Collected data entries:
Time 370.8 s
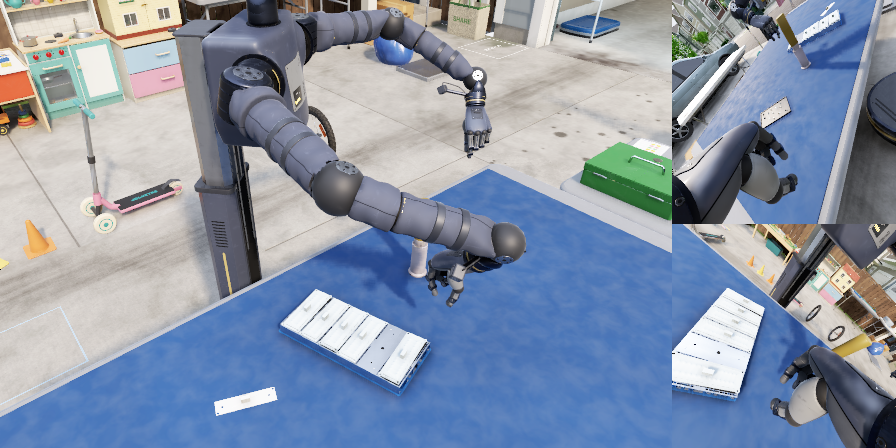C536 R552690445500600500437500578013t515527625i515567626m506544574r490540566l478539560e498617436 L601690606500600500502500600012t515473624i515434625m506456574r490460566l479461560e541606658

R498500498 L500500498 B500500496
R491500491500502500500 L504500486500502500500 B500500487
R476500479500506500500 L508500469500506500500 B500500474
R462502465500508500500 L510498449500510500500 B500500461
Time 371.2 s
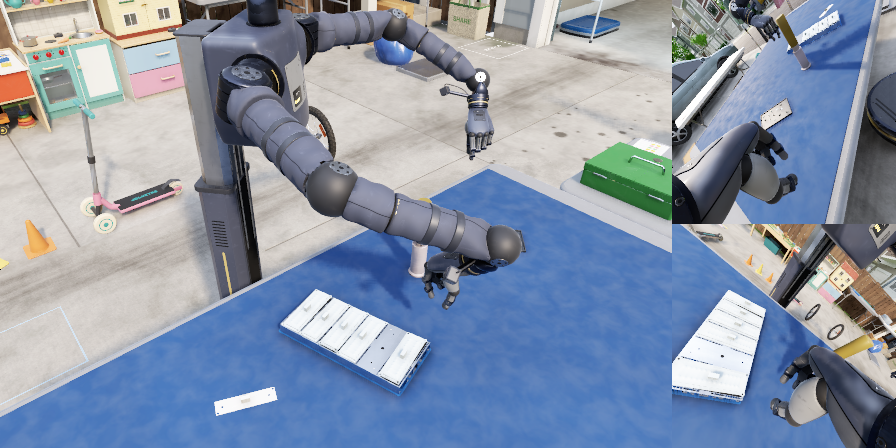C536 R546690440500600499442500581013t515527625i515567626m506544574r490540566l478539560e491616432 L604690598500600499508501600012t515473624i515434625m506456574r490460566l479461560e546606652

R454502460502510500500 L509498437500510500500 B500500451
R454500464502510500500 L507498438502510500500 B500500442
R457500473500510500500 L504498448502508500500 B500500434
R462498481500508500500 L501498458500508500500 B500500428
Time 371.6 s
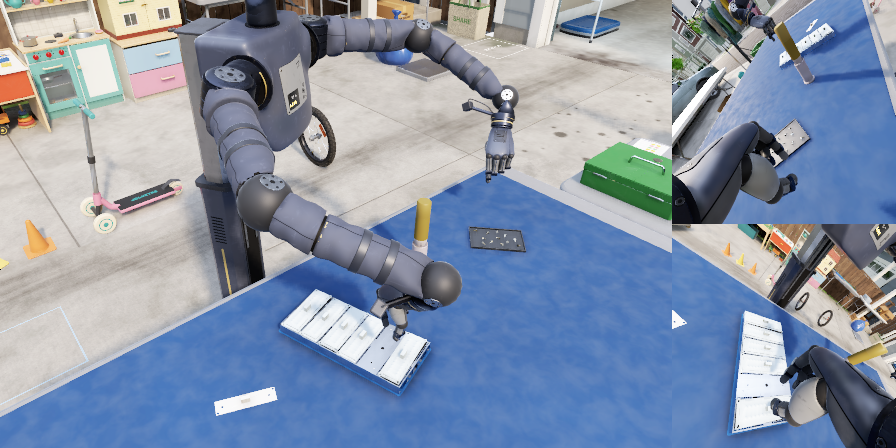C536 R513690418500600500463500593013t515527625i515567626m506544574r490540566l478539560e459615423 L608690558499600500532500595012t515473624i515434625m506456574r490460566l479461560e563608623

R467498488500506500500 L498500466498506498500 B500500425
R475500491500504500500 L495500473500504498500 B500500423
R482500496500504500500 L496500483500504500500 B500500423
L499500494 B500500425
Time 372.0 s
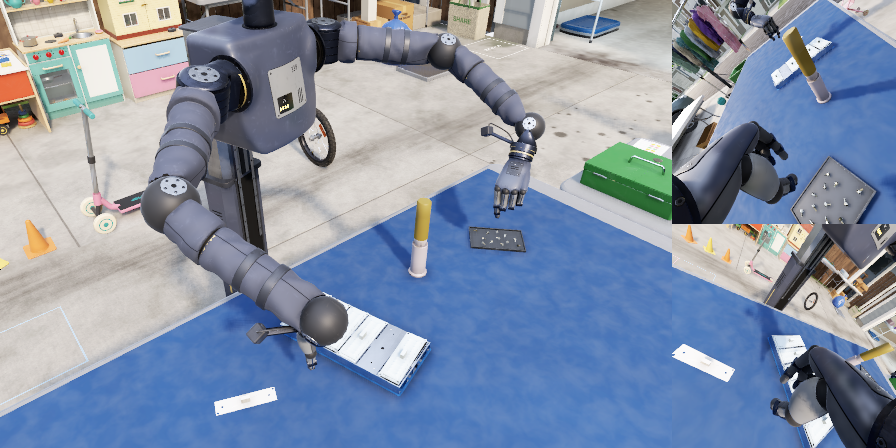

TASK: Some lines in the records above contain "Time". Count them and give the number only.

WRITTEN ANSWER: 4